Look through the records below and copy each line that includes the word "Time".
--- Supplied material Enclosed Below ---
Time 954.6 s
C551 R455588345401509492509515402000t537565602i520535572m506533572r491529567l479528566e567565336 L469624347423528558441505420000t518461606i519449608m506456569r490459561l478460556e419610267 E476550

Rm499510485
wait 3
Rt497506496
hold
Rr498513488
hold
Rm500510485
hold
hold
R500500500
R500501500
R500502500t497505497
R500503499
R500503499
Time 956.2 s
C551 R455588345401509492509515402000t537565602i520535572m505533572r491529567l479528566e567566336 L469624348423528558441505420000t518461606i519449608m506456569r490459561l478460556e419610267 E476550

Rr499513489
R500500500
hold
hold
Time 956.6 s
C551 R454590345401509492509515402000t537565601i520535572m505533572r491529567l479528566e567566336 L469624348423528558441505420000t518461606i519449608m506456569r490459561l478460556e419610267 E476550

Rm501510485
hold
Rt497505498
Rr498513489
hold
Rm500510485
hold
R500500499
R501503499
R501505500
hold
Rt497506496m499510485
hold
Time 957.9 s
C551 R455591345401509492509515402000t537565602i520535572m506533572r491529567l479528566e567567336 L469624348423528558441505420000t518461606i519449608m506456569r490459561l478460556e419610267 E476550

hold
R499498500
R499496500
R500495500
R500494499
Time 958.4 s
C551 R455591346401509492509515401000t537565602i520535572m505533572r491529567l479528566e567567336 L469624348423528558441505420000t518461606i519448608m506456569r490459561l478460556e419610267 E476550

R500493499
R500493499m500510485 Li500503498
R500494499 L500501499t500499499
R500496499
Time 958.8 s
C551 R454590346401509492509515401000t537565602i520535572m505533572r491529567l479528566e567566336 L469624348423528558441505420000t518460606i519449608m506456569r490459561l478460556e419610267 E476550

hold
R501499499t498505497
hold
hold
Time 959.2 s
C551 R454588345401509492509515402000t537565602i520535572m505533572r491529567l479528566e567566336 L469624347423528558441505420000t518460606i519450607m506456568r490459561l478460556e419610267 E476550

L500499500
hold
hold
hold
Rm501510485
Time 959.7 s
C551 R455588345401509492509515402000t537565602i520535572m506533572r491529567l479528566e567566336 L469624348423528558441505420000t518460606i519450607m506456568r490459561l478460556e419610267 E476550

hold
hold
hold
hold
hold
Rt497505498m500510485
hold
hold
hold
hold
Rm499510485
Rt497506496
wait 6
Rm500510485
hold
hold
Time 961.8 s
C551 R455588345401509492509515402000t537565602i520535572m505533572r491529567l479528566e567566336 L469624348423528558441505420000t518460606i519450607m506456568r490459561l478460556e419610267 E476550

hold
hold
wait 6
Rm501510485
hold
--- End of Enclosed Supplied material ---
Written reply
Time 954.6 s
Time 956.2 s
Time 956.6 s
Time 957.9 s
Time 958.4 s
Time 958.8 s
Time 959.2 s
Time 959.7 s
Time 961.8 s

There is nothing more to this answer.